In the fastener looseness judging step, as shown in fig. 12, the overlook two-dimensional image obtained in the fastener key measuring point positioning step is0The region of the key measuring point of the elastic strip is longitudinally expanded, the longitudinally expanded key measuring point region is divided into i parts by adopting density-based method clustering (such as DBSCAN clustering method), and the average height h of each part is respectively obtainediaveThe lowest average height portion is the fastener reference point region, which has an average height h'iaveI.e. the average height h of the reference point area of the insulating block2And whether the cable is loosened or not can be judged through the height difference between the key measuring point and the insulating block.

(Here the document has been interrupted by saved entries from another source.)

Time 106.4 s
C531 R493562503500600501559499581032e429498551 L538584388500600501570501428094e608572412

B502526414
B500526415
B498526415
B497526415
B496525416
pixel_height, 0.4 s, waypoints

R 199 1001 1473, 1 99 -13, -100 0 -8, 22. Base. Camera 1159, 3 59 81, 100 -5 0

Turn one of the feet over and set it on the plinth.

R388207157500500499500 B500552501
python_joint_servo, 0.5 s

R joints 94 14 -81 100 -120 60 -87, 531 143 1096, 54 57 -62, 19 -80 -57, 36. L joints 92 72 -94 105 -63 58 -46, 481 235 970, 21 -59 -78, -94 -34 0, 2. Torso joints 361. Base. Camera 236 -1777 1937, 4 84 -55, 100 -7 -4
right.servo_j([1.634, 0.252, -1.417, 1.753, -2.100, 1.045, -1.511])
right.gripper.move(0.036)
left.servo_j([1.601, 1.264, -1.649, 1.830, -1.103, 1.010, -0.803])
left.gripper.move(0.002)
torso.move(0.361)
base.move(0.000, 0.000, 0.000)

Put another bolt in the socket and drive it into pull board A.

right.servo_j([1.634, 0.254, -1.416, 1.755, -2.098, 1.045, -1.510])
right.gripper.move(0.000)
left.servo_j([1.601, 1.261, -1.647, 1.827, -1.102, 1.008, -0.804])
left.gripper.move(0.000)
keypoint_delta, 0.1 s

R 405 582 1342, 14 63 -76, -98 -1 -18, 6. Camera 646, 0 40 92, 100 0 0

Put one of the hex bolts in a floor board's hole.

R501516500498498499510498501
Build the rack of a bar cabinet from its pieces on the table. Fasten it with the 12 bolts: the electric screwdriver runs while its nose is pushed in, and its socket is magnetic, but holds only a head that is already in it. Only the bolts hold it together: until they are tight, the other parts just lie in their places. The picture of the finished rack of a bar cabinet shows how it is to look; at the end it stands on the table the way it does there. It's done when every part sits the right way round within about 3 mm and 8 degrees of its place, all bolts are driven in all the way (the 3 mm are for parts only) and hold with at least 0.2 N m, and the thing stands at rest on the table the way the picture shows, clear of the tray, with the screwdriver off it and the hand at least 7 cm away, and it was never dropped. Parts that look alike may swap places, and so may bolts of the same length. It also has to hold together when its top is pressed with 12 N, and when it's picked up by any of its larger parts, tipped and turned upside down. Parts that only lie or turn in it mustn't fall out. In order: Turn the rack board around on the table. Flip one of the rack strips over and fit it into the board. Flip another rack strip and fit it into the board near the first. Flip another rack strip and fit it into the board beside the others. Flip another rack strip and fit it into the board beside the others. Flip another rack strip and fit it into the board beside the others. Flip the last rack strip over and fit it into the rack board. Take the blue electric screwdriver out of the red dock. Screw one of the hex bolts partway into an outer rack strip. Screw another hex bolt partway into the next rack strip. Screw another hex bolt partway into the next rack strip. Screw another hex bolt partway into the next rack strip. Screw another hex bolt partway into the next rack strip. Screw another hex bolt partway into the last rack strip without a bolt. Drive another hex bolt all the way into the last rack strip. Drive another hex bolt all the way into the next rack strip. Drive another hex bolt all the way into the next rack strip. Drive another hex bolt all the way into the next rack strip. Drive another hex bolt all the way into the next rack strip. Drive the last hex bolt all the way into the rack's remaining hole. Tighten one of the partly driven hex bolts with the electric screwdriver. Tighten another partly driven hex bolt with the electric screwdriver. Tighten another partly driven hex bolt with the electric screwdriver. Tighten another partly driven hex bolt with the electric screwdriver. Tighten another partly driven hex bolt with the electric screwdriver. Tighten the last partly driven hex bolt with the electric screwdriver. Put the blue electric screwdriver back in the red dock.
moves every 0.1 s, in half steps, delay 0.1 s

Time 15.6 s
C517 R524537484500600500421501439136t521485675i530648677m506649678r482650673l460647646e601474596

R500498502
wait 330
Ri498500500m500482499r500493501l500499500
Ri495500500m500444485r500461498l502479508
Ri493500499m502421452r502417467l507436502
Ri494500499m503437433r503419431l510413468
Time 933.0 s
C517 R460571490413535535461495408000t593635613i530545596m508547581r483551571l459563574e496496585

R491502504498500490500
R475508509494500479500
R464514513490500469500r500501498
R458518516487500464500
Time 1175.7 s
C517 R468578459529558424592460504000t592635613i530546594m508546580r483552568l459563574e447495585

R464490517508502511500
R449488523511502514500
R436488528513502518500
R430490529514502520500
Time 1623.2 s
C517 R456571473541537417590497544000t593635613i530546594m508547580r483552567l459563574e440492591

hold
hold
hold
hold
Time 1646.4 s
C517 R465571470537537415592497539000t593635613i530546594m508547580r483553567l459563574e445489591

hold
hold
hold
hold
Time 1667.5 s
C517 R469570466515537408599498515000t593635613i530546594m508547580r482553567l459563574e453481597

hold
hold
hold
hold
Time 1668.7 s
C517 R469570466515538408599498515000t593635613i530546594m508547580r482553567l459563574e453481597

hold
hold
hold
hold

Specifically, the fastener looseness judging step is to directly calculate the overlook two-dimensional image obtained in the fastener key measuring point positioning step0Height average h of fastener key point area in1H is to be1H in the step of locating the fastener reference point2Calculating difference to obtain height difference delta h between the key point area and the reference point areaMeasuringComparison of Δ hMeasuringA standard value Δ h of the distanceStandard of meritWhether the difference is greater than the threshold value U or not, so as to judge whether the fastener is loosened or not and determine the standard value delta hStandard of meritDetermining the distance between the key point area of the standard fastener and the insulating block according to the standard design value of the fastener; the threshold U is an acceptable fastener loosening range, and is set according to the operating environment.
Example 2
As a preferred embodiment of the present invention, this embodiment discloses a fastener looseness detection method based on a three-dimensional point cloud combined with a two-dimensional image processing technology, as shown in fig. 1, including a steel rail positioning step, a fastener key measuring point positioning step, a fastener reference point positioning step, and a fastener looseness determining step, specifically:
in the rail positioning step, as shown in fig. 2, a threshold value range Z is set according to height information in a three-dimensional point cloud of the track acquired by a three-dimensional acquisition system through the three-dimensional point cloud of the track acquired by the three-dimensional acquisition systemrailmin~ZrailmaxAs shown in fig. 3, the track three-dimensional point cloud is filtered through a threshold range, and the height information setting threshold range depends on the distance between the three-dimensional acquisition equipment and the track surface and is a prior threshold; then, as shown in fig. 4, density clustering is carried out on the filtered three-dimensional point clouds of the track, external cubic coordinates of the point clouds of the left and right steel rails are respectively obtained, specifically, the density clustering is to calculate the distance between every two three-dimensional point clouds in the three-dimensional point clouds by setting a distance judgment threshold value, and the distance is calculatedDividing the point of the point cloud of the left and right steel rails into a cluster, wherein the clustering method is a mature technology for applying a clustering method to three dimensions, the position relation of the fasteners and the steel rails determines that the fasteners are always positioned in external cubic coordinates of the point cloud of the left and right steel rails, namely the external cubic coordinates are obtained for the purpose of carrying out primary division on the area where the fasteners are positioned, and the coordinates of two opposite angles of the external cubic are set as (x) two-point coordinatesmin,ymin,zmin) And (x)max,ymax,zmax) It should be noted that the X, Y, Z directions of the front, back, left, right, upper, lower and coordinate points referred to in the description of the present invention are all relative position-limited descriptions for easier understanding of the technical solution, and are not absolute orientation limitations.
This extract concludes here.